Download ZGETSQRHRT + dependencies [TGZ] [ZIP] [TXT]

Purpose:
!>
!> ZGETSQRHRT computes a NB2-sized column blocked QR-factorization
!> of a complex M-by-N matrix A with M >= N,
!>
!>    A = Q * R.
!>
!> The routine uses internally a NB1-sized column blocked and MB1-sized
!> row blocked TSQR-factorization and perfors the reconstruction
!> of the Householder vectors from the TSQR output. The routine also
!> converts the R_tsqr factor from the TSQR-factorization output into
!> the R factor that corresponds to the Householder QR-factorization,
!>
!>    A = Q_tsqr * R_tsqr = Q * R.
!>
!> The output Q and R factors are stored in the same format as in ZGEQRT
!> (Q is in blocked compact WY-representation). See the documentation
!> of ZGEQRT for more details on the format.
!> 
Parameters
[in]M
!>          M is INTEGER
!>          The number of rows of the matrix A.  M >= 0.
!> 
[in]N
!>          N is INTEGER
!>          The number of columns of the matrix A. M >= N >= 0.
!> 
[in]MB1
!>          MB1 is INTEGER
!>          The row block size to be used in the blocked TSQR.
!>          MB1 > N.
!> 
[in]NB1
!>          NB1 is INTEGER
!>          The column block size to be used in the blocked TSQR.

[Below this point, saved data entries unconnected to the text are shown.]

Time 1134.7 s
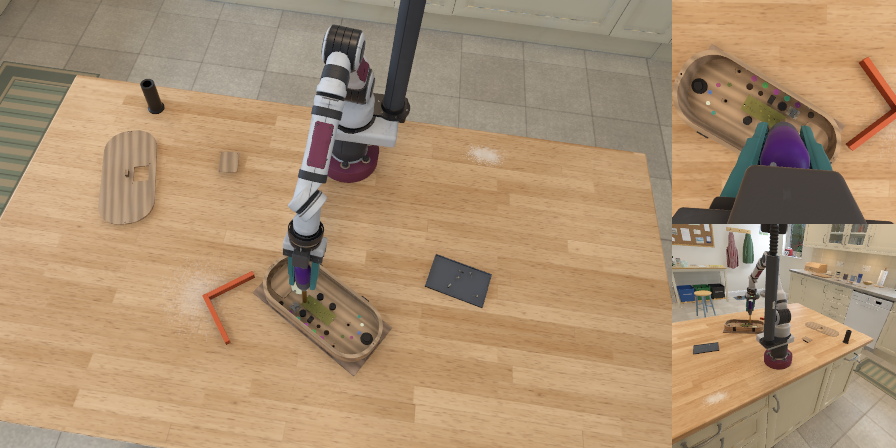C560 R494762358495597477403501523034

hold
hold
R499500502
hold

!>          N >= NB1 >= 1.
!> 
[in]NB2
!>          NB2 is INTEGER
!>          The block size to be used in the blocked QR that is
!>          output. NB2 >= 1.
!> 
[in,out]A
!>          A is COMPLEX*16 array, dimension (LDA,N)
!>
!>          On entry: an M-by-N matrix A.
!>
!>          On exit:
!>           a) the elements on and above the diagonal
!>              of the array contain the N-by-N upper-triangular
!>              matrix R corresponding to the Householder QR;
!>           b) the elements below the diagonal represent Q by
!>              the columns of blocked V (compact WY-representation).
!> 
[in]LDA
!>          LDA is INTEGER
!>          The leading dimension of the array A.  LDA >= max(1,M).
!> 
[out]T
!>          T is COMPLEX*16 array, dimension (LDT,N))

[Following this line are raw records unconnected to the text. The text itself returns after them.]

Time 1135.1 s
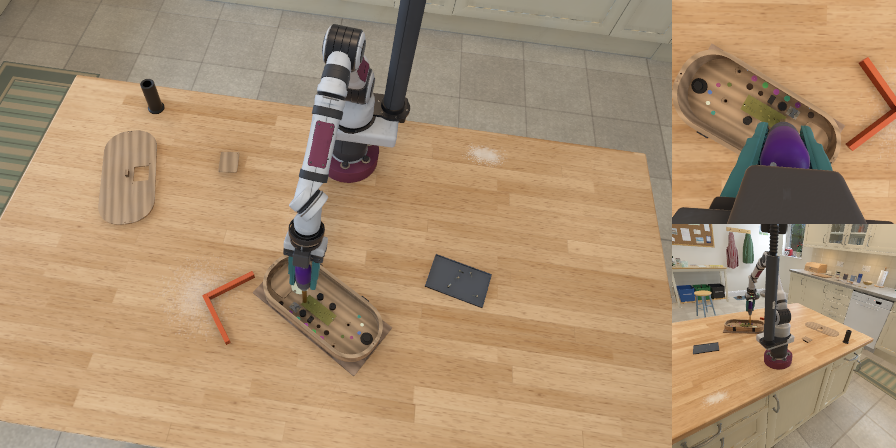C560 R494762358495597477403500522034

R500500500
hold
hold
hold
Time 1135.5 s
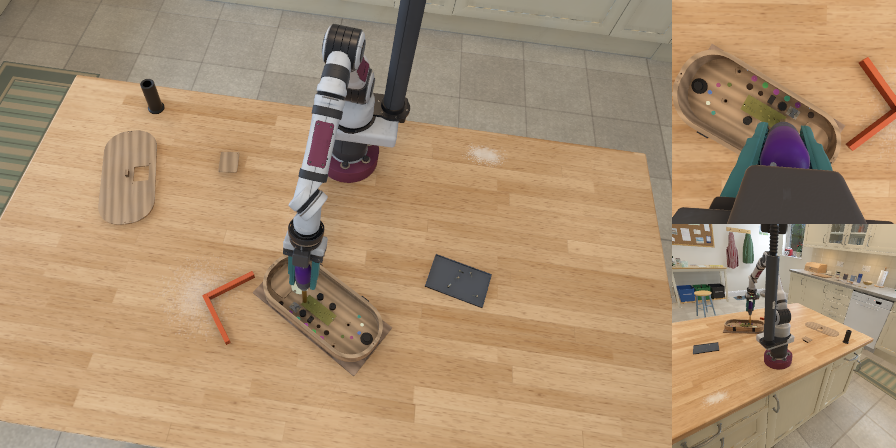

!>          The upper triangular block reflectors stored in compact form
!>          as a sequence of upper triangular blocks.
!> 
[in]LDT
!>          LDT is INTEGER
!>          The leading dimension of the array T.  LDT >= NB2.
!> 
[out]WORK
!>          (workspace) COMPLEX*16 array, dimension (MAX(1,LWORK))

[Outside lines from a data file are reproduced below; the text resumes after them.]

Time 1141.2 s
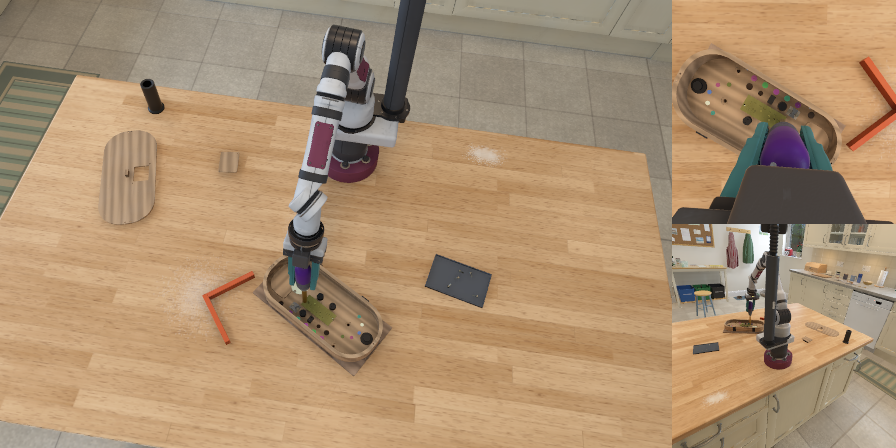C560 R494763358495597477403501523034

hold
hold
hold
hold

!>          On exit, if INFO = 0, WORK(1) returns the optimal LWORK.
!> 
[in]LWORK
!>          LWORK is INTEGER
!>          The dimension of the array WORK.
!>          If MIN(M,N) = 0, LWORK >= 1, else
!>          LWORK >= MAX( 1, LWT + LW1, MAX( LWT+N*N+LW2, LWT+N*N+N ) ),
!>          where
!>             NUM_ALL_ROW_BLOCKS = CEIL((M-N)/(MB1-N)),
!>             NB1LOCAL = MIN(NB1,N).
!>             LWT = NUM_ALL_ROW_BLOCKS * N * NB1LOCAL,
!>             LW1 = NB1LOCAL * N,
!>             LW2 = NB1LOCAL * MAX( NB1LOCAL, ( N - NB1LOCAL ) ).
!>
!>          If LWORK = -1, then a workspace query is assumed.
!>          The routine only calculates the optimal size of the WORK
!>          array, returns this value as the first entry of the WORK
!>          array, and no error message related to LWORK is issued
!>          by XERBLA.
!> 
[out]INFO
!>          INFO is INTEGER
!>          = 0:  successful exit
!>          < 0:  if INFO = -i, the i-th argument had an illegal value
!> 
Author
Univ. of Tennessee
Univ. of California Berkeley
Univ. of Colorado Denver
NAG Ltd.
Contributors:
!>
!> November 2020, Igor Kozachenko,
!>                Computer Science Division,
!>                University of California, Berkeley
!>
!> 

Definition at line 178 of file zgetsqrhrt.f.

181 IMPLICIT NONE
182*
183* -- LAPACK computational routine --
184* -- LAPACK is a software package provided by Univ. of Tennessee, --
185* -- Univ. of California Berkeley, Univ. of Colorado Denver and NAG Ltd..--
186*
187* .. Scalar Arguments ..
188 INTEGER INFO, LDA, LDT, LWORK, M, N, NB1, NB2, MB1
189* ..
190* .. Array Arguments ..
191 COMPLEX*16 A( LDA, * ), T( LDT, * ), WORK( * )
192* ..
193*
194* =====================================================================
195*
196* .. Parameters ..
197 COMPLEX*16 CONE
198 parameter( cone = ( 1.0d+0, 0.0d+0 ) )
199* ..
200* .. Local Scalars ..
201 LOGICAL LQUERY
202 INTEGER I, IINFO, J, LW1, LW2, LWT, LDWT, LWORKOPT,
203 $ NB1LOCAL, NB2LOCAL, NUM_ALL_ROW_BLOCKS
204* ..
205* .. External Subroutines ..
206 EXTERNAL zcopy, zlatsqr, zungtsqr_row,
207 $ zunhr_col,
208 $ xerbla
209* ..
210* .. Intrinsic Functions ..
211 INTRINSIC ceiling, dble, dcmplx, max, min
212* ..
213* .. Executable Statements ..
214*
215* Test the input arguments
216*
217 info = 0
218 lquery = ( lwork.EQ.-1 )
219 IF( m.LT.0 ) THEN
220 info = -1
221 ELSE IF( n.LT.0 .OR. m.LT.n ) THEN
222 info = -2
223 ELSE IF( mb1.LE.n ) THEN
224 info = -3
225 ELSE IF( nb1.LT.1 ) THEN
226 info = -4
227 ELSE IF( nb2.LT.1 ) THEN
228 info = -5
229 ELSE IF( lda.LT.max( 1, m ) ) THEN
230 info = -7
231 ELSE IF( ldt.LT.max( 1, min( nb2, n ) ) ) THEN
232 info = -9
233 ELSE
234*
235* Test the input LWORK for the dimension of the array WORK.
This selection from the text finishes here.